After their ship crashes on the second colony, there are solely 5 survivors, which isn’t sufficient to kickstart a civilization. They determine to resolve this downside via cloning, and clones have been working the colony for the higher a part of two centuries. On account of replicative fading, they want new DNA for future clones. After the Enterprise crew refuses the colony’s request for brand new genetic materials, the colonists kidnap Riker and Pulaski and start making clones of them.
Riker Units His Phaser To “Professional-Selection”

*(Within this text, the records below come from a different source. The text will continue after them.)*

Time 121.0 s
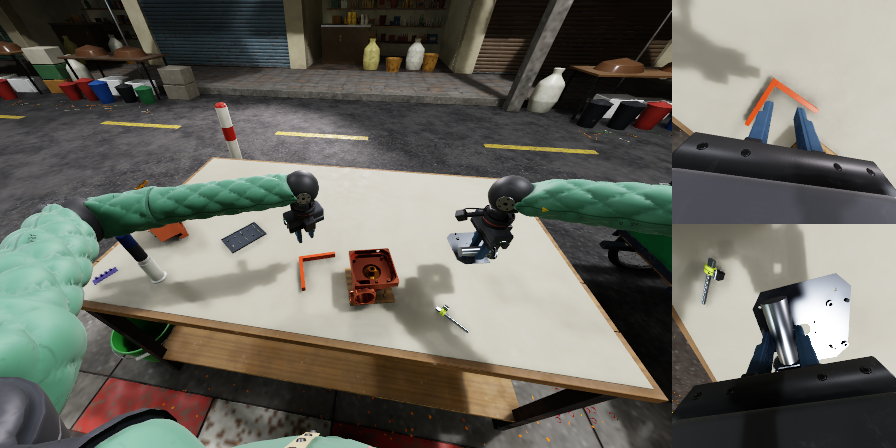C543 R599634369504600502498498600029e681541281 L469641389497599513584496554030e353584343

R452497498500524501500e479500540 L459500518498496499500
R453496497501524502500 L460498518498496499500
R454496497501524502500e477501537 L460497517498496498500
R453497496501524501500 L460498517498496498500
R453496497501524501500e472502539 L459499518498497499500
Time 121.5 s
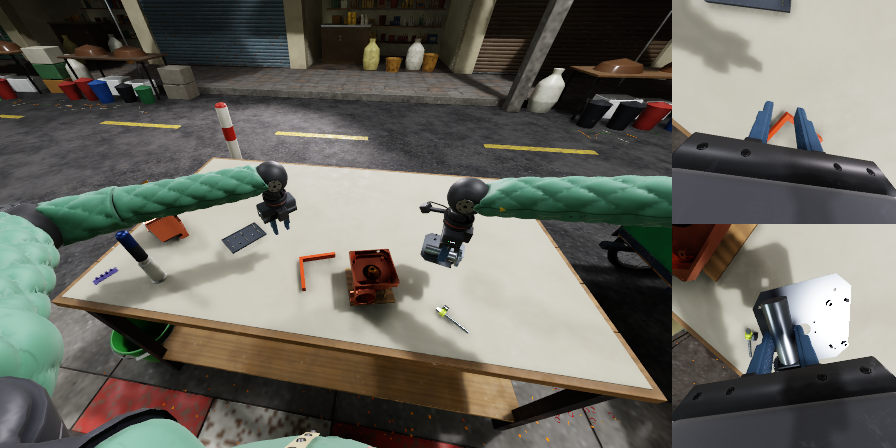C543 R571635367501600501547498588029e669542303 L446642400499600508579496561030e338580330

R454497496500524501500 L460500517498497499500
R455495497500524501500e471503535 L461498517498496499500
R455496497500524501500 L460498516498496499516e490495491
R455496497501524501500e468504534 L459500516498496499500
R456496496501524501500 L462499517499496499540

When Riker beams all the way down to the clone labs and sees what’s cooking, he destroys every little thing, successfully killing the clones earlier than they’re born. In line with episode scribe Melinda Snodgrass (as reported in Captains’ Logs: The Unauthorized Full Trek Voyages), she “received monumental flak from the proper to life coalition as a result of they destroyed the clones. They thought I used to be condoning abortion.”
Persevering with her ideas, she revealed why the pro-lifers possible hated this episode: as a result of she “put a line in Riker’s mouth that was very pro-choice … He says, ‘I informed you you could’t clone me and you probably did it in opposition to my will, and I’ve the proper to have management over my very own physique.’” She clarified that that is precisely how she felt, stating, “and it was my soapbox, and it was one I received to get on,” with full assist from then-showrunner Maurice Hurley.
An Total Shipload Of Irish Stereotypes

If that’s not dangerous sufficient, her episode additionally angered Irish-People for its offensive stereotypes of Irish individuals. You see, the second colony is explicitly Irish (this was Hurley’s suggestion), and its characters are portrayed as ignorant farmers who need to spend all of their time making infants and getting drunk.
Including insult to harm, all of those characters converse with probably the most exaggerated accents tv has ever identified. It was an episode that Irish actor Colm Meaney hatedand after he grew to become a full forged member on Deep House 9he satisfied the showrunner to keep away from channeling stereotypes and placing a leprechaun into the episode “If Needs Have been Horses.”

“Up the Lengthy Ladder” recurrently ranks as one of many worst TNG episodes of all time. Nonetheless, the offensive Irish stereotype characters on this episode do supply a tried and true resolution to the numerous issues Trekkies have with NuTrek reveals like Discovery and Starfleet Academy: simply drink till you lastly like what you see.